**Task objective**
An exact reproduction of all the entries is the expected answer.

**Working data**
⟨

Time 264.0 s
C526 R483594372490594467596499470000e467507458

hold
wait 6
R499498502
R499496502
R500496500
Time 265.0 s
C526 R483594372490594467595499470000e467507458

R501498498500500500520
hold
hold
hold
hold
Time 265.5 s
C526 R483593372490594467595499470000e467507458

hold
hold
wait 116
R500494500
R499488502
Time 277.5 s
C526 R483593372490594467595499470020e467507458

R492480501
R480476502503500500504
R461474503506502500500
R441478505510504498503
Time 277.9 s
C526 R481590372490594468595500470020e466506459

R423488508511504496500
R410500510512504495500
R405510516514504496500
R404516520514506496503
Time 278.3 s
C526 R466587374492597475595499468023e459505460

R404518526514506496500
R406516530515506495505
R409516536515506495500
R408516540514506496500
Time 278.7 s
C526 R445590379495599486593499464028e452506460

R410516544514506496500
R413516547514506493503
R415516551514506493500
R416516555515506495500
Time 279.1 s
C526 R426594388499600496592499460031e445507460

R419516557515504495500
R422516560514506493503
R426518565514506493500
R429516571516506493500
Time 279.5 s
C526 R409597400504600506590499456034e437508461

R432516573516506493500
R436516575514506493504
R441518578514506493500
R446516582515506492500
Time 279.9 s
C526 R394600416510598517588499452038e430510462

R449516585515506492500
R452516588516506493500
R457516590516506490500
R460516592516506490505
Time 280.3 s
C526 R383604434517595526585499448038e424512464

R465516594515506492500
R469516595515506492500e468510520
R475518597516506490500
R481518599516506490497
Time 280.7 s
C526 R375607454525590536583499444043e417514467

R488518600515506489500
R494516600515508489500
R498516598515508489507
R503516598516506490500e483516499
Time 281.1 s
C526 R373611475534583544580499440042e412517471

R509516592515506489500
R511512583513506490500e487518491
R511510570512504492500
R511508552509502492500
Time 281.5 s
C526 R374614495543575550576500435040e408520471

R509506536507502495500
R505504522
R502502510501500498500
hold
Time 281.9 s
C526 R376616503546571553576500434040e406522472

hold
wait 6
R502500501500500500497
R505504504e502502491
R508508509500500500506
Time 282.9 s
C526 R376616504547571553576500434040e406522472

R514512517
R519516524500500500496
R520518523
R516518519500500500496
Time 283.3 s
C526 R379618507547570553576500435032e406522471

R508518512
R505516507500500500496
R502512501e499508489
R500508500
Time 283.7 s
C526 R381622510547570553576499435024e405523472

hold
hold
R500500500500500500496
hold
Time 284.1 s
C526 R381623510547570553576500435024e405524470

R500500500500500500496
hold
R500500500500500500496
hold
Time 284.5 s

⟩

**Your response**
Time 264.0 s
C526 R483594372490594467596499470000e467507458

hold
wait 6
R499498502
R499496502
R500496500
Time 265.0 s
C526 R483594372490594467595499470000e467507458

R501498498500500500520
hold
hold
hold
hold
Time 265.5 s
C526 R483593372490594467595499470000e467507458

hold
hold
wait 116
R500494500
R499488502
Time 277.5 s
C526 R483593372490594467595499470020e467507458

R492480501
R480476502503500500504
R461474503506502500500
R441478505510504498503
Time 277.9 s
C526 R481590372490594468595500470020e466506459

R423488508511504496500
R410500510512504495500
R405510516514504496500
R404516520514506496503
Time 278.3 s
C526 R466587374492597475595499468023e459505460

R404518526514506496500
R406516530515506495505
R409516536515506495500
R408516540514506496500
Time 278.7 s
C526 R445590379495599486593499464028e452506460

R410516544514506496500
R413516547514506493503
R415516551514506493500
R416516555515506495500
Time 279.1 s
C526 R426594388499600496592499460031e445507460

R419516557515504495500
R422516560514506493503
R426518565514506493500
R429516571516506493500
Time 279.5 s
C526 R409597400504600506590499456034e437508461

R432516573516506493500
R436516575514506493504
R441518578514506493500
R446516582515506492500
Time 279.9 s
C526 R394600416510598517588499452038e430510462

R449516585515506492500
R452516588516506493500
R457516590516506490500
R460516592516506490505
Time 280.3 s
C526 R383604434517595526585499448038e424512464

R465516594515506492500
R469516595515506492500e468510520
R475518597516506490500
R481518599516506490497
Time 280.7 s
C526 R375607454525590536583499444043e417514467

R488518600515506489500
R494516600515508489500
R498516598515508489507
R503516598516506490500e483516499
Time 281.1 s
C526 R373611475534583544580499440042e412517471

R509516592515506489500
R511512583513506490500e487518491
R511510570512504492500
R511508552509502492500
Time 281.5 s
C526 R374614495543575550576500435040e408520471

R509506536507502495500
R505504522
R502502510501500498500
hold
Time 281.9 s
C526 R376616503546571553576500434040e406522472

hold
wait 6
R502500501500500500497
R505504504e502502491
R508508509500500500506
Time 282.9 s
C526 R376616504547571553576500434040e406522472

R514512517
R519516524500500500496
R520518523
R516518519500500500496
Time 283.3 s
C526 R379618507547570553576500435032e406522471

R508518512
R505516507500500500496
R502512501e499508489
R500508500
Time 283.7 s
C526 R381622510547570553576499435024e405523472

hold
hold
R500500500500500500496
hold
Time 284.1 s
C526 R381623510547570553576500435024e405524470

R500500500500500500496
hold
R500500500500500500496
hold
Time 284.5 s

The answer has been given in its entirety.